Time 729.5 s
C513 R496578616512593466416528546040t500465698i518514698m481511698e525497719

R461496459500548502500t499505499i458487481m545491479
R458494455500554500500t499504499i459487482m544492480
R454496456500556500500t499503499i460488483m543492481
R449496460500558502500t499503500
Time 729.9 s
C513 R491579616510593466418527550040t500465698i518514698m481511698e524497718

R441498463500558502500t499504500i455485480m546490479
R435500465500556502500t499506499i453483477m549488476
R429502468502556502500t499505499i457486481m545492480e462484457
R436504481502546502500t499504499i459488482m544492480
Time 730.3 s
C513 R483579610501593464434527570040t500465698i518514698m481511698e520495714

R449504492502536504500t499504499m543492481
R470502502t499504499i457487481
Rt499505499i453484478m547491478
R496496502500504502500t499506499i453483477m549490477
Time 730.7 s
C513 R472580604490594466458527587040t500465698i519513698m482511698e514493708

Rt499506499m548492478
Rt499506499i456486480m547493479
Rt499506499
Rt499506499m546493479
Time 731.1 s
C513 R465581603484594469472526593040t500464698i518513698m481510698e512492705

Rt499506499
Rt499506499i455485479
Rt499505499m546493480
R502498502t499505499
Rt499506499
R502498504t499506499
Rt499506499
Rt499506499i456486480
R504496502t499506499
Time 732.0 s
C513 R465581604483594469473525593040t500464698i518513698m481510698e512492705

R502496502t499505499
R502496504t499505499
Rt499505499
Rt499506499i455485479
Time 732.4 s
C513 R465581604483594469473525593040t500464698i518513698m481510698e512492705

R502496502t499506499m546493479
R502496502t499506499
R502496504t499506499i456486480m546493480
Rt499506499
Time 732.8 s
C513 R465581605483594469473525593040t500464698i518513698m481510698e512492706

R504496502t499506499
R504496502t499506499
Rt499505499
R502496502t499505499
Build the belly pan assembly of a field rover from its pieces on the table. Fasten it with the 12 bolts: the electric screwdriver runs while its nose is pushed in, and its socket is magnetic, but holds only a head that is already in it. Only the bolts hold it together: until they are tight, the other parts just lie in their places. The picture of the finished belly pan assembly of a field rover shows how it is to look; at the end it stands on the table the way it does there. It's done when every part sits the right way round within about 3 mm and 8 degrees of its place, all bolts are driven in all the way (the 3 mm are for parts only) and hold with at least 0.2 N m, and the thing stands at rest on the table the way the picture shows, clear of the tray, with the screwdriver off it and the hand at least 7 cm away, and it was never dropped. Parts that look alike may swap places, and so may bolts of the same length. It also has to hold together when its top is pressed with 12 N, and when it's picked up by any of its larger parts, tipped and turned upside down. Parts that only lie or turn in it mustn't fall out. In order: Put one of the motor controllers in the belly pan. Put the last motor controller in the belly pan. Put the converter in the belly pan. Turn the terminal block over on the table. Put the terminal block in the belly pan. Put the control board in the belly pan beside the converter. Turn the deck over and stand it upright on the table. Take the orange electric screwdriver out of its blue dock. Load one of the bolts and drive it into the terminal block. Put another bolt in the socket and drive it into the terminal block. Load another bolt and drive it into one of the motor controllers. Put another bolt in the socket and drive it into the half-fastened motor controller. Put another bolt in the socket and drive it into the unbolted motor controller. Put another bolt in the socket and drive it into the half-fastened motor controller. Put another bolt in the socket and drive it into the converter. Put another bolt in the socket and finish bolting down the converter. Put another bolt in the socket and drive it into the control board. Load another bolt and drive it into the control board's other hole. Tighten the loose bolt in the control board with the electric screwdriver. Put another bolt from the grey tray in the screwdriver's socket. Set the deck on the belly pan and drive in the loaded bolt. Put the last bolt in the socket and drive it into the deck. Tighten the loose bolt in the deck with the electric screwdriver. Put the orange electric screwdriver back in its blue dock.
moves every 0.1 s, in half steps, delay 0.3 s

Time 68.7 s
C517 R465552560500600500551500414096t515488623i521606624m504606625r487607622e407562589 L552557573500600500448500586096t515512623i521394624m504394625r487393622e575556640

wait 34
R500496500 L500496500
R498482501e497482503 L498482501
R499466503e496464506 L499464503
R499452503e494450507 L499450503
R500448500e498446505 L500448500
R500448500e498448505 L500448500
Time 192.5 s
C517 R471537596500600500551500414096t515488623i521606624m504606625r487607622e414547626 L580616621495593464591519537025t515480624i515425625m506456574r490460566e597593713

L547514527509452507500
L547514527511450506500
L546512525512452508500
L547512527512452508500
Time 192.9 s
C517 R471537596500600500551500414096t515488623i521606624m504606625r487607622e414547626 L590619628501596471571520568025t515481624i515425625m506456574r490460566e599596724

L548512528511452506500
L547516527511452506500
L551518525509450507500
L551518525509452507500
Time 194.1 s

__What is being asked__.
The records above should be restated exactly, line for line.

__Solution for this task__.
Time 729.5 s
C513 R496578616512593466416528546040t500465698i518514698m481511698e525497719

R461496459500548502500t499505499i458487481m545491479
R458494455500554500500t499504499i459487482m544492480
R454496456500556500500t499503499i460488483m543492481
R449496460500558502500t499503500
Time 729.9 s
C513 R491579616510593466418527550040t500465698i518514698m481511698e524497718

R441498463500558502500t499504500i455485480m546490479
R435500465500556502500t499506499i453483477m549488476
R429502468502556502500t499505499i457486481m545492480e462484457
R436504481502546502500t499504499i459488482m544492480
Time 730.3 s
C513 R483579610501593464434527570040t500465698i518514698m481511698e520495714

R449504492502536504500t499504499m543492481
R470502502t499504499i457487481
Rt499505499i453484478m547491478
R496496502500504502500t499506499i453483477m549490477
Time 730.7 s
C513 R472580604490594466458527587040t500465698i519513698m482511698e514493708

Rt499506499m548492478
Rt499506499i456486480m547493479
Rt499506499
Rt499506499m546493479
Time 731.1 s
C513 R465581603484594469472526593040t500464698i518513698m481510698e512492705

Rt499506499
Rt499506499i455485479
Rt499505499m546493480
R502498502t499505499
Rt499506499
R502498504t499506499
Rt499506499
Rt499506499i456486480
R504496502t499506499
Time 732.0 s
C513 R465581604483594469473525593040t500464698i518513698m481510698e512492705

R502496502t499505499
R502496504t499505499
Rt499505499
Rt499506499i455485479
Time 732.4 s
C513 R465581604483594469473525593040t500464698i518513698m481510698e512492705

R502496502t499506499m546493479
R502496502t499506499
R502496504t499506499i456486480m546493480
Rt499506499
Time 732.8 s
C513 R465581605483594469473525593040t500464698i518513698m481510698e512492706

R504496502t499506499
R504496502t499506499
Rt499505499
R502496502t499505499
Build the belly pan assembly of a field rover from its pieces on the table. Fasten it with the 12 bolts: the electric screwdriver runs while its nose is pushed in, and its socket is magnetic, but holds only a head that is already in it. Only the bolts hold it together: until they are tight, the other parts just lie in their places. The picture of the finished belly pan assembly of a field rover shows how it is to look; at the end it stands on the table the way it does there. It's done when every part sits the right way round within about 3 mm and 8 degrees of its place, all bolts are driven in all the way (the 3 mm are for parts only) and hold with at least 0.2 N m, and the thing stands at rest on the table the way the picture shows, clear of the tray, with the screwdriver off it and the hand at least 7 cm away, and it was never dropped. Parts that look alike may swap places, and so may bolts of the same length. It also has to hold together when its top is pressed with 12 N, and when it's picked up by any of its larger parts, tipped and turned upside down. Parts that only lie or turn in it mustn't fall out. In order: Put one of the motor controllers in the belly pan. Put the last motor controller in the belly pan. Put the converter in the belly pan. Turn the terminal block over on the table. Put the terminal block in the belly pan. Put the control board in the belly pan beside the converter. Turn the deck over and stand it upright on the table. Take the orange electric screwdriver out of its blue dock. Load one of the bolts and drive it into the terminal block. Put another bolt in the socket and drive it into the terminal block. Load another bolt and drive it into one of the motor controllers. Put another bolt in the socket and drive it into the half-fastened motor controller. Put another bolt in the socket and drive it into the unbolted motor controller. Put another bolt in the socket and drive it into the half-fastened motor controller. Put another bolt in the socket and drive it into the converter. Put another bolt in the socket and finish bolting down the converter. Put another bolt in the socket and drive it into the control board. Load another bolt and drive it into the control board's other hole. Tighten the loose bolt in the control board with the electric screwdriver. Put another bolt from the grey tray in the screwdriver's socket. Set the deck on the belly pan and drive in the loaded bolt. Put the last bolt in the socket and drive it into the deck. Tighten the loose bolt in the deck with the electric screwdriver. Put the orange electric screwdriver back in its blue dock.
moves every 0.1 s, in half steps, delay 0.3 s

Time 68.7 s
C517 R465552560500600500551500414096t515488623i521606624m504606625r487607622e407562589 L552557573500600500448500586096t515512623i521394624m504394625r487393622e575556640

wait 34
R500496500 L500496500
R498482501e497482503 L498482501
R499466503e496464506 L499464503
R499452503e494450507 L499450503
R500448500e498446505 L500448500
R500448500e498448505 L500448500
Time 192.5 s
C517 R471537596500600500551500414096t515488623i521606624m504606625r487607622e414547626 L580616621495593464591519537025t515480624i515425625m506456574r490460566e597593713

L547514527509452507500
L547514527511450506500
L546512525512452508500
L547512527512452508500
Time 192.9 s
C517 R471537596500600500551500414096t515488623i521606624m504606625r487607622e414547626 L590619628501596471571520568025t515481624i515425625m506456574r490460566e599596724

L548512528511452506500
L547516527511452506500
L551518525509450507500
L551518525509452507500
Time 194.1 s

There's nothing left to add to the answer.